In summary, very promising results in many fields of cancer immunotherapy were presented at the CIMT 2010 meeting. Current randomized phase III trials have successfully demonstrated an improved survival in cancer patients receiving therapeutic tumour vaccines or immunostimulatory antibodies. Future developments will surely benefit from the better definition of cellular and molecular mechanisms involved in tumour rejection and in break of tolerance. The correlation of comprehensive immune-response analysis with clinical results will help with understanding what distinguishes responders from non-responders in cancer immunotherapy.
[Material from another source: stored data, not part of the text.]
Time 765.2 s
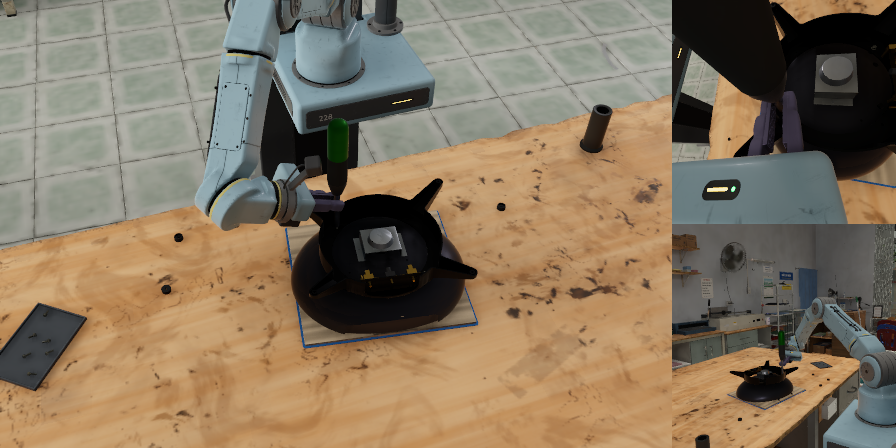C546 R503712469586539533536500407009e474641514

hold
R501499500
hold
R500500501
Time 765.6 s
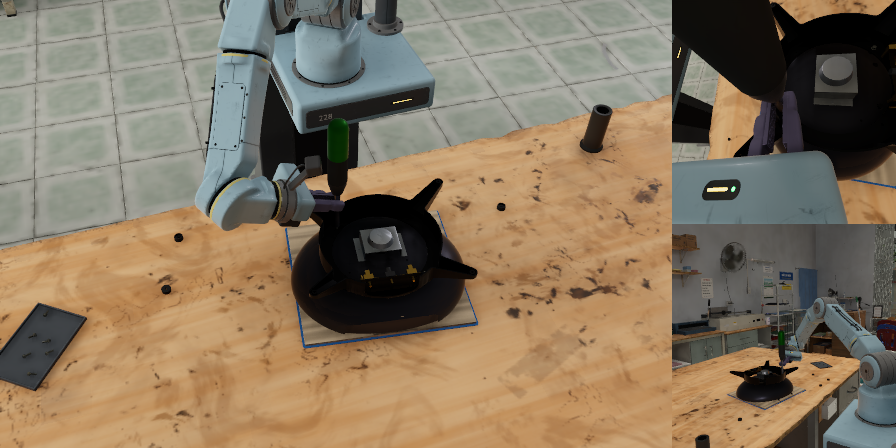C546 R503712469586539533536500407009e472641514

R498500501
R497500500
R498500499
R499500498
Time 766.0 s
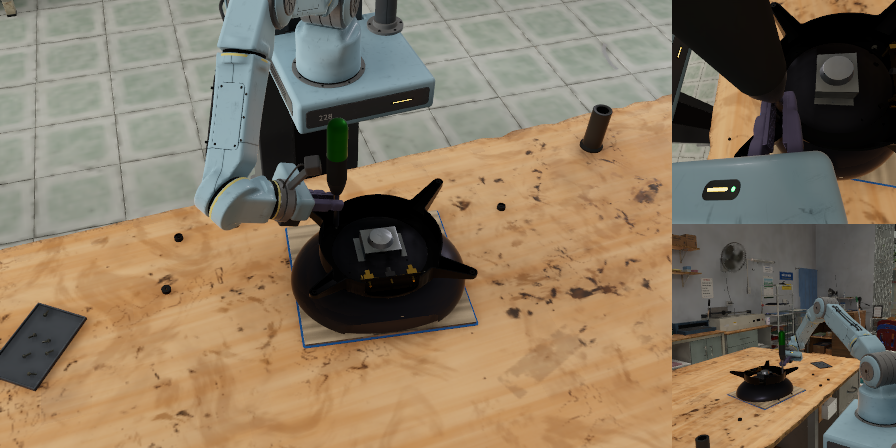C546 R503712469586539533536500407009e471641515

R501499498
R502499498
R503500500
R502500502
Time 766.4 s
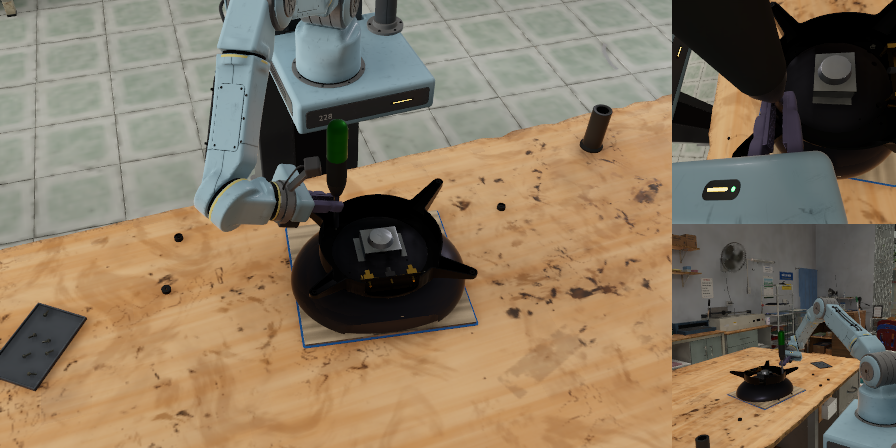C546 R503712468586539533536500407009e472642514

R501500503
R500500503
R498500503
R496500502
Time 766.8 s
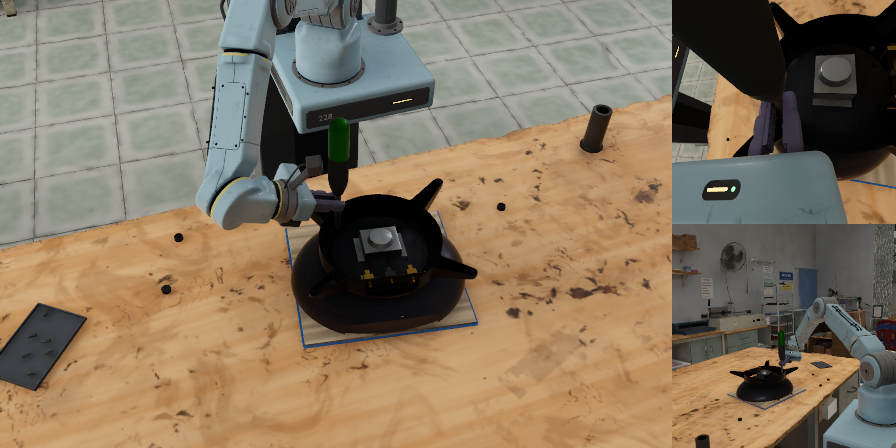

The apparent trend towards combined immunotherapies requires the selection of suitable partners capable of potentiating anti-tumour efficiency while ensuring minimal toxicity or at least, at a tolerable level. Clinical testing of the multitude of upcoming approaches depends on the close and positive interactions of researchers and clinicians with regulatory authorities and pharmaceutical companies. The next CIMT meeting will be held May 25–27, 2011 in Mainz to bring again together numerous international scientists contributing to the evolving success of cancer immunotherapy.
The authors declare no financial or commercial conflict of interest.